Premenstrual dysphoric disorder (PMDD) is characterized by dysphoria (depressed or labile mood, anxiety, tension, irritability) that occurs during the last week of the luteal phase of the menstrual cycle. The distinguishing feature of PMDD is the cyclical nature of the symptoms that it produces. The symptoms of PMDD are similar in severity to those of major depressive episode or a generalized anxiety disorder. The cause of PMDD is difficult to identify, in part because of the interrelated effects of hormones, neurotransmitters, carrier proteins, stress, and nutrition. This disorder can markedly interfere with work or with school or social functioning.(1)

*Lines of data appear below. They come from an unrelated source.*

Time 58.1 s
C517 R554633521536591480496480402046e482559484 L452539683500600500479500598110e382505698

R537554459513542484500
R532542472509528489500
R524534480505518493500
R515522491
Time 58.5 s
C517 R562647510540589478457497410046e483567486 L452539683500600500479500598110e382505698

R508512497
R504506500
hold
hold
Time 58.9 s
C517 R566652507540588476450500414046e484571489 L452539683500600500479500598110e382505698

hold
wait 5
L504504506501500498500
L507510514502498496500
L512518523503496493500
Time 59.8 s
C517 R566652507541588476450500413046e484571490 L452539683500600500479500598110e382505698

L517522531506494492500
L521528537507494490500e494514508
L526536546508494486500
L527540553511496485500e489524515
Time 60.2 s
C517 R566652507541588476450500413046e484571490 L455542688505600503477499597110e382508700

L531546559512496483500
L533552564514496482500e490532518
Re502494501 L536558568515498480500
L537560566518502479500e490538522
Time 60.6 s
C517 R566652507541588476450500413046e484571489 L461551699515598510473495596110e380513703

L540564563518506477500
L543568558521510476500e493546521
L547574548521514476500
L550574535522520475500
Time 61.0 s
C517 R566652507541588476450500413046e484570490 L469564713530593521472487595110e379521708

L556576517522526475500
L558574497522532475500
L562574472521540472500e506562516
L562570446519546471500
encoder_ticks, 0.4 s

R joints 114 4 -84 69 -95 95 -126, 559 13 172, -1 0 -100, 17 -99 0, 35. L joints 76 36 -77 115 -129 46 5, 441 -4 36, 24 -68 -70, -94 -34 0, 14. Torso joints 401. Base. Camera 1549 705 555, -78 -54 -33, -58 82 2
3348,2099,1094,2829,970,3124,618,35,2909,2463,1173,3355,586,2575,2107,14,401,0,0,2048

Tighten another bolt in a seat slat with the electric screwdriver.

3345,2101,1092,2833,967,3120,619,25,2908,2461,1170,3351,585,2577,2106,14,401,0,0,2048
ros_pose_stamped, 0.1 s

Progesterone exerts a less potent physiologic effect than that of the synthetic progestins in oral contraceptives(2). The action of progesterone is complex, it affects the levels of serotonin and gamma-aminobutyric acid, and other neurotransmitters(3). Micronized progesterone (Prometrium) in 100-mg and 200-mg capsules is the only commercially available oral progesterone (4). However, we use transdermal gels (5) in the treatment of adolescent PMDD for the following reasons: Prometrium, which is synthesized from a plant source, contains peanut oil that can cause an anaphylactic response,(4) and the smallest dose available (100 mg) is 4 times the dosage we have found to be effective in our patients. In this article, we report the successful use of a rapidly absorbed progesterone transdermal gel in preventing or resolving the symptoms of PMDD in two of our adolescent patients.

Case 1
An 18-year-old adolescent who experienced menarche at the aae of 13 became our patient when she was 16 years of age. At the time of this writing, her weight and height are normal for her age, and her menstrual cycle ranges from 28 to 30 days. Three days before she menstruates, this patient regularly experiences the spectrum of diagnostic criteria for PMDD: irritability, lability, lethargy, changes in sleep patterns and appetite, bloating, and migraine. The administration of a progesterone transdermal gel 50 mg/0.1 mL was prescribed at 25 mg (0.05 mL) to be applied twice daily (morning and night) to the dorsal side of one hand. This treatment results in the complete resolution of the symptoms of PMDD for this patient.

Case 2
A thin (body fat, 15%) adolescent treated by our practice experienced menarche at the age of 14 1/2 years. Probably as a result of insufficient body fat and a low level of estrone, she menstruates only every 2 to 3 months but experiences the symptoms of PMDD during every month in which she menstruates. Now, 5 to 7 days before the estimated date of menstruation and/or "when she feels her symptoms worsening," she applies 25 mg (0.05 mL) of progesterone transdermal gel 50 mg/0.1 mL daily (morning and night) to the dorsal side of one hand. The symptoms of PMDD resolve completely with this treatment.

References
1. [No author listed.] Premenstrual dysphoricdisorder: Diagnosis and prognosis. Available at: http:// www.psychiatrymatters.md. Accessed 2/14/2002.
2. Lachelin GG. Introduction to Clinical Reproductive Endocrinology. London: ButterworthHeinemann; 1991:182-183.
3. Yen SSC. Chronic anovulation due to CNS-hypothalamic-pituitary dysfunction. In: Reproductive Endocrinology: Physiology, Pathophysiology, and Clinical Management. Philadelphia: Saunders; 1999:516-561.
4. Olin B, ed. Drug Facts and Comparisons. St. Louis, MO: Facts and Comparisons; 2002:230.
5. Willimann H, Walde P, Luisi PL, et al. Lecithin transdermal gel as matrix for transdermal transport of drugs. J Pharm Sci 1992;81:871-874.